A revolution must seek to make itself irreversible by promoting an organic system geared towards true human needs.

A serious consideration of the renewal of socialism today must begin with confronting the creative destruction perpetrated by capitalism of the foundations of all social existence. Since the late 1980s, the world has been engulfed by catastrophe capitalism, defined as the accumulation of imminent catastrophes, on all sides, due to the unintended consequences of capital's death machine [orig: juggernaut of capital].1 Thus conceptualized, catastrophe capitalism manifests itself today in the convergence between (1) the planetary ecological crisis, (2) the global epidemiological crisis, and (3) the endless world economic crisis.2 Added to this are the main characteristics of the current “empire of chaos”, including: the extreme imperialist exploitation system unleashed by global commodity chains; the decline of the liberal-democratic state, relatively stable, with the rise of neoliberalism and neofascism; and the emergence of a new era of instability of global hegemony, accompanied by the growing dangers of unlimited war.3

The climate crisis represents what the world's scientific consensus calls a "no analogue" situation.a, in which, if the balance of carbon emissions from the burning of fossil fuels does not reach zero in the coming decades, the very existence of industrial civilization and, ultimately, human survival will be threatened.4 This existential crisis is not limited to climate change, however; it encompasses the violation of other planetary boundaries that together delineate the global ecological fracture in the Earth system as a safe place for humanity.
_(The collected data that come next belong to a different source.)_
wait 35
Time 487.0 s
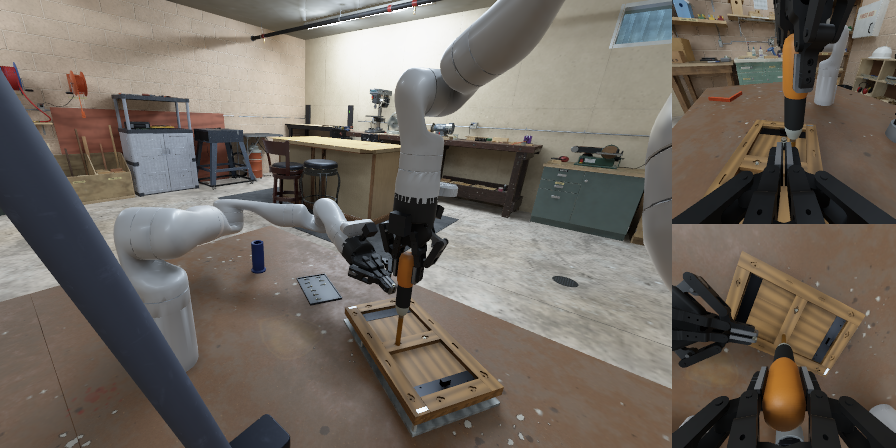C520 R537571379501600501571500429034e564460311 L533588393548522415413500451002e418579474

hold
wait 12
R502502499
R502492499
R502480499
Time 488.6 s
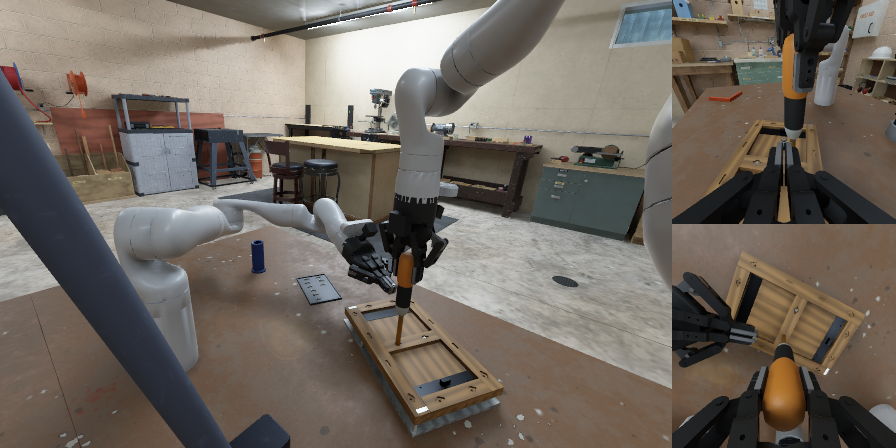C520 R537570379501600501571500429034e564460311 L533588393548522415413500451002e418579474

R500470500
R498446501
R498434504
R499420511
They include: (1) ocean acidification; (2) species extinction (and loss of genetic diversity); (3) the destruction of forest ecosystems; (4) the loss of fresh water; (5) disruption of the nitrogen and phosphorus cycles; (6) the rapid spread of toxic substances (including radionuclides); and (7) the uncontrolled proliferation of genetically modified organisms.5

This disruption of planetary limits is intrinsic to the capital accumulation system, which does not know insurmountable barriers to its quantitative, exponential and unlimited advance. Therefore, there is no way out of the current capitalist destruction of the set of social and natural conditions of existence that is not a way out of capitalism itself. What is essential is the creation of what István Mészáros called, in In addition to the capital, of a new system of “social metabolic reproduction”.6 Socialism thus emerges as the apparent heir to XNUMXst century capitalism, but conceived in ways that critically challenge the theory and practice of socialism in the manner of the last century.
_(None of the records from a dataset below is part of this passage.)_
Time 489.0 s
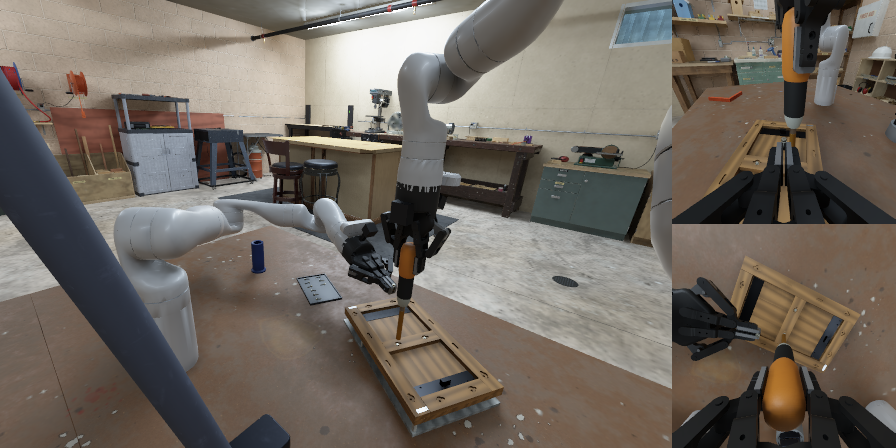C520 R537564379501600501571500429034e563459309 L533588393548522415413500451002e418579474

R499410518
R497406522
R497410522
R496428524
The polarization of the class system

In the United States, crucial sectors of monopoly-financial capitalism have now managed to mobilize elements of the lower middle class, mostly white, in the form of a nationalist, racist and misogynistic ideology. The result is the birth of a neo-fascist political class, which capitalizes on the long history of structural racism heir to slavery, occupation colonialism and global militarism/imperialism. The relationship of this rising neo-fascism with the existing neoliberal political conformation is that of “enemy brothers”, characterized by a fierce struggle for power associated with the repression, common to both, of the working class.7 These were the conditions that led to the rise of billionaire Donald Trump, a New York real estate magnate, as leader of the so-called radical right, which led to the imposition of right-wing policies and the establishment of a new capitalist authoritarian regime.8 Even if the neoliberal faction of the ruling class wins the next presidential election, ousting Trump and replacing him with Joe Biden, a neoliberal-neofascist alliance, reflecting the inner needs of the capitalist class, will likely continue to form the base of state power under capitalism. financial-monopoly.
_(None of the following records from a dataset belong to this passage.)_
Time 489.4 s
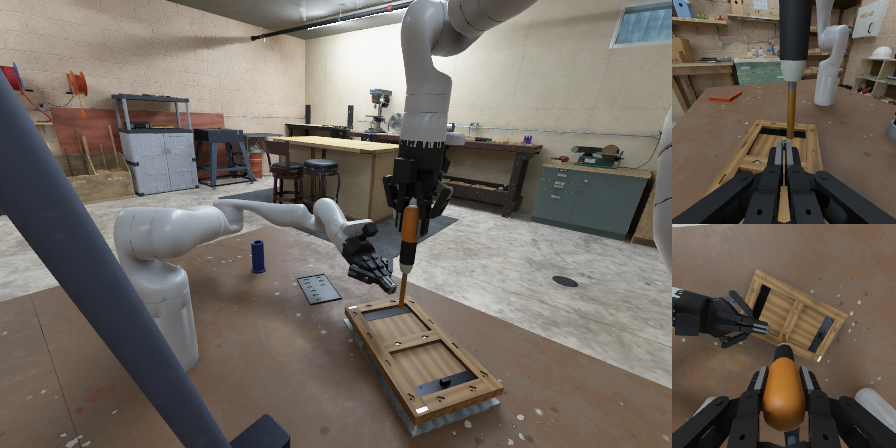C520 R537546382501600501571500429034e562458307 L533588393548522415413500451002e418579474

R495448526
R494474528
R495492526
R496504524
Simultaneously with the configuration of this new reactionary policy, a movement in favor of socialism reappears in the United States, whose base is composed of the majority of the working class and dissident intellectuals. The end of US hegemony within the world economy, accelerated by the globalization of production, weakened the former labor aristocracy, with an imperialist base, in certain privileged sectors of the working class, which led to the resurgence of socialism.9 Confronted with what Michael D. Yates has called “the great inequality”, the bulk of the US population, especially the young, have less and less prospects, finding themselves in a state of uncertainty and often despair, marked by a dramatic increase in “deaths from despair”.10 They are increasingly alienated from a capitalist system that offers them no hope and are drawn to socialism as the only genuine alternative.11 While the US situation is unique, similar objective forces driving the resurgence of socialist movements are present in other parts of the system, most notably in southern countries, in an era of continuing economic stagnation, financialization, and universal ecological decline.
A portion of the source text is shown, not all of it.